Captcha is a system used to stop bots or automatic software to access the site. IRCTC is a popular travel website in india where people book travel tickets on trains. Because of high demand of tickets, booking during peak hours (tatkal) has a captcha image containing letters that humans have to enter to book the ticket. This supposedly stops ticket booking through automated software.

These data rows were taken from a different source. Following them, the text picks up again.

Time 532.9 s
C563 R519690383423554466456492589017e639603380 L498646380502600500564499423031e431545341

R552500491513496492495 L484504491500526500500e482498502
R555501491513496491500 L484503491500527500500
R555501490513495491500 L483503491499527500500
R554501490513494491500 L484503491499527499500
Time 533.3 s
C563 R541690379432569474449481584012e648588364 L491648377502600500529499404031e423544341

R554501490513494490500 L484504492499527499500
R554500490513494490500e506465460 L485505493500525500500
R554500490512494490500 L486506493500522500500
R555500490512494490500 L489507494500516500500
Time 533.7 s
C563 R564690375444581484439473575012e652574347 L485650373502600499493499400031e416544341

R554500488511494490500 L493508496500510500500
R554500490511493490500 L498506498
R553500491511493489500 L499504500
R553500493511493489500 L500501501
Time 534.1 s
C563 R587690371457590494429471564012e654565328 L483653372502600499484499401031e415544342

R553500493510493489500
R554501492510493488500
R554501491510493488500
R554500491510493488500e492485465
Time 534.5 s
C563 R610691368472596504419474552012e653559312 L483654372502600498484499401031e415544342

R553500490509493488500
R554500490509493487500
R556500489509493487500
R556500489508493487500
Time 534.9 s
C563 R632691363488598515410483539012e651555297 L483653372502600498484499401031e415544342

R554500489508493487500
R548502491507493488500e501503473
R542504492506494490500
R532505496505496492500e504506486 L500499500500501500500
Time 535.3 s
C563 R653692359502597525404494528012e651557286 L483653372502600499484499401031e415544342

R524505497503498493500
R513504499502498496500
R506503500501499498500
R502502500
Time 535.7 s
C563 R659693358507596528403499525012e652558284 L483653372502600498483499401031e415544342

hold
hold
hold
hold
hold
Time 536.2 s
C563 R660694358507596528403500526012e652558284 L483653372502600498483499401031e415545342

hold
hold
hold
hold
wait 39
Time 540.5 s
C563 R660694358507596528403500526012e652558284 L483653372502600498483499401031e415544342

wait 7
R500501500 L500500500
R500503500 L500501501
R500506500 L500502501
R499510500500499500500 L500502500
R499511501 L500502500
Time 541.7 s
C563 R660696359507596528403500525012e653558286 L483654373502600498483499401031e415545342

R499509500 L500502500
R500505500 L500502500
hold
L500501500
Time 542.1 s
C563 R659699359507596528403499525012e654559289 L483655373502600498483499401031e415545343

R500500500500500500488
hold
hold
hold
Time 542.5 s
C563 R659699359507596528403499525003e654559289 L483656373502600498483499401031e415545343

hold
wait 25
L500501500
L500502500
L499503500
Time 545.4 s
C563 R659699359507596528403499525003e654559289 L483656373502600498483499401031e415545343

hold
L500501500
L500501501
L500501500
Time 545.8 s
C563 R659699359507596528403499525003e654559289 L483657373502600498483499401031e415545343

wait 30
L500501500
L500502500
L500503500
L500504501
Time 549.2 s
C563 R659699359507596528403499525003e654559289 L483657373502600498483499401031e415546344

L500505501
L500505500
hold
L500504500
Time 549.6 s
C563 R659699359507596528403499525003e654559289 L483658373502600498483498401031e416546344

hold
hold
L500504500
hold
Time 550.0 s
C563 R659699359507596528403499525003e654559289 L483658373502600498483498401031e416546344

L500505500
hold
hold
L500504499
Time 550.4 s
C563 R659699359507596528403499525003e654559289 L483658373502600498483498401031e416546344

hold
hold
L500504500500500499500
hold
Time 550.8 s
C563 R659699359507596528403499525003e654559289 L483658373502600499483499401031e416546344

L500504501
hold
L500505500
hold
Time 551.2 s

But with use of Deep learning this can be acheived.
Irctc used three types of captcha image on its website
- Simple Captcha:
- Coloring Captcha:
- Complex Captcha :
Files Description:
i) irctc_web-scrapping For downloading simple captcha through weblink.
ii) selenium_download For downloading color and complex captcha through selenium webdriver.
iii) cropping_irctc_images
In case of color captcha images, it starts with "Type in box below:" we crop that images and save it.
iv) extract_single_letters_from_captcha
After creating captcha images database, letters from captcha is extracted and stored in their respective folder.
v) train_model
We are using keras framework for building model and we are using 4 convolution layer.
vi) captcha_model.hdf5
After training the model we save the model in this file.
vii) model_labels.dat
We stored all the labels value in this file.
viii) solve_captcha_with_model
This file is used for predicting captcha image label.
ix) new_irctc_login
It contains code for booking ticket on irctc.
x) google_service.json, firebase_remote_config, firebase_database_access
All the files are related with firebase